[R] Bootstrap CIs for weighted means of paired differences

Thu Nov 20 20:19:25 CET 2014

On Nov 20, 2014, at 2:23 AM, i.petzev wrote:

> Hi David,
> 
> sorry, I was not clear.

Right. You never were clear about what you wanted and your examples was so statistically symmetric that it is still hard to see what is needed. The examples below show CI's that are arguably equivalent. I can be faulted for attempting to provide code that produced a sensible answer to a vague question to which I was only guessing at the intent.

> The difference comes from defining or not defining “w” in the boot() function. The results with your function and your approach are thus:
> 
> set.seed(1111)
> x <- rnorm(50)
> y <- rnorm(50)
> weights <- runif(50)
> weights <- weights / sum(weights)
> dataset <- cbind(x,y,weights)
> 
> vw_m_diff <- function(dataset,w) {
>   differences <- dataset[w,1]-dataset[w,2]
>   weights <- dataset[w, "weights"]
>   return(weighted.mean(x=differences, w=weights))
> }
> res_boot <- boot(dataset, statistic=vw_m_diff, R = 1000, w=dataset[,3])
> boot.ci(res_boot)
> 
> BOOTSTRAP CONFIDENCE INTERVAL CALCULATIONS
> Based on 1000 bootstrap replicates
> 
> CALL : 
> boot.ci(boot.out = res_boot)
> 
> Intervals : 
> Level      Normal              Basic         
> 95%   (-0.5657,  0.4962 )   (-0.5713,  0.5062 )  
> 
> Level     Percentile            BCa          
> 95%   (-0.6527,  0.4249 )   (-0.5579,  0.5023 )  
> Calculations and Intervals on Original Scale
> 
> ********************************************************************************************************************
> 
> However, without defining “w” in the bootstrap function, i.e., running an ordinary and not a weighted bootstrap, the results are:
> 
> res_boot <- boot(dataset, statistic=vw_m_diff, R = 1000)
> boot.ci(res_boot)
> 
> BOOTSTRAP CONFIDENCE INTERVAL CALCULATIONS
> Based on 1000 bootstrap replicates
> 
> CALL : 
> boot.ci(boot.out = res_boot)
> 
> Intervals : 
> Level      Normal              Basic         
> 95%   (-0.6265,  0.4966 )   (-0.6125,  0.5249 )  

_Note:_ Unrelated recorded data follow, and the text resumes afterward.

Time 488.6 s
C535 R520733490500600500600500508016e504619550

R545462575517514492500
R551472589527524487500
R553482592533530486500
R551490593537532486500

I hope you are not saying that because those CI's are different that there is some meaning in that difference. Bootstrap runs will always be "different" than each other unless you use set.seed(.) before the runs.

> 
> Level     Percentile            BCa          
> 95%   (-0.6714,  0.4661 )   (-0.6747,  0.4559 )  
> Calculations and Intervals on Original Scale
> 
> On 19 Nov 2014, at 17:49, David Winsemius <dwinsemius at comcast.net> wrote:
> 
>>>> vw_m_diff <- function(dataset,w) {
>>>>     differences <- dataset[w,1]-dataset[w,2]
>>>>    weights <- dataset[w, "weights"]
>>>>    return(weighted.mean(x=differences, w=weights))
>>>>  }
> 

David Winsemius
Alameda, CA, USA